If you do not specify a manifest, the plugin will create a manifest

  • a primary CAS with a given name CAS_NAME executes all requests,
  • any node in the Kubernetes cluster with SGX-support serves as a backup, i.e., is permitted to start a new primary CAS instance in case the old primary CAS has failed,
  • liveness probes will detect CAS failures and trigger a fail-over to another node in case of a CAS or node failure,
  • the database is stored in a persistent volume,
  • automatic database snapshots, and liveness probes, you can use the SCONE kubectl plugin:
kubectl provision cas CAS_NAME [--namespace NAMESPACE] [--dcap-api APIKEY] [--verbose]
  • If a --namespace NAMESPACE is provided, the CAS is installed in Kubernetes namespace NAMESPACE. Otherwise, CAS is installed in the default namespace. If the specified namespace does not exist, the plugin will terminate with an error. Ensure that the namespace has the pull secret

  • The DCAP APIKey should always be specified. We use a default API key and issue a warning if it is not set. This debug API Key might stop working at any point in time. One can subscribe to the DCAP API via the Intel website.

  • When running on Azure, one can set APIKEY="00000000000000000000000000000000".

  • Use option --help to get more detailed usage information.

  • Use flag '--verbose' to print some more verbose output

This command will deploy and provision a CAS in the Kubernetes cluster that automatically fails over in case the CAS crashes or the CAS does not start up on a particular node.

CAS Upgrade: --upgrade <VERSION>

Upgrading a CAS to a new software version, requires to follow a set of upgrade steps. These steps are performed by the kubectl provision plugin when the flag --upgrade <VERSION> is set. Consider that you run CAS instance mycas of version 5.8.0 and you want to upgrade to version 5.8.1. You would execute:

kubectl provision cas mycas --upgrade 5.8.1 --verbose

This upgrades the version to the new version and restarts.

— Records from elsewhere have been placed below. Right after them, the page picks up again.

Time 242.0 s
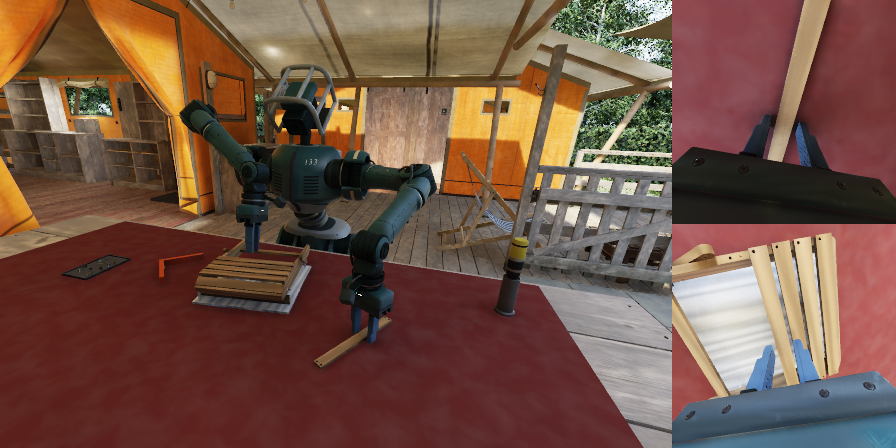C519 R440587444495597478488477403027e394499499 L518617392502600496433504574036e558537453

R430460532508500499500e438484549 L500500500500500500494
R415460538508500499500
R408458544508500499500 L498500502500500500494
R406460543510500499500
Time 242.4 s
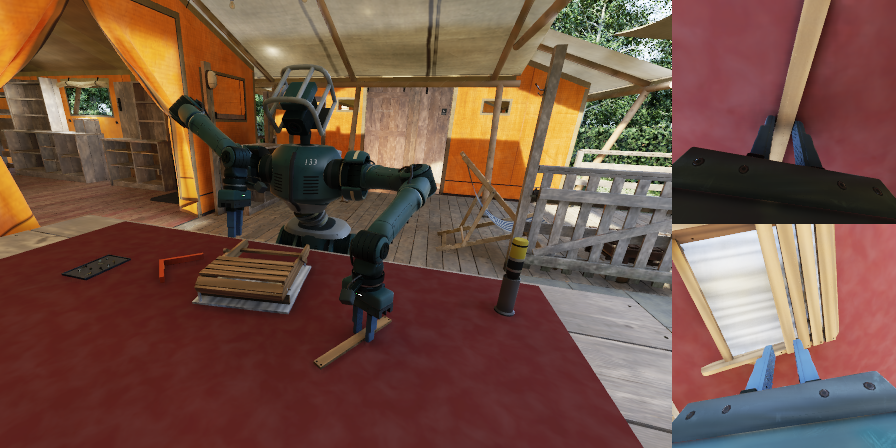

Details of the Upgrade Process

To upgrade a CAS instance, we need to perform the following steps:

  • We first need to register the new CAS as a backup CAS. The CAS service uses a primary/backup scheme. One primary executes the commands, and one of the backup CAS instances can take over in case the primary CAS crashes. Software upgrades a performed by registering a new CAS as a backup first:

  • We first update the backup controller policy, which is stored in the CAS. This requires that we have access to the credentials in $HOME/.cas that were used to provision this CAS instance, i.e., to take ownership of this CAS.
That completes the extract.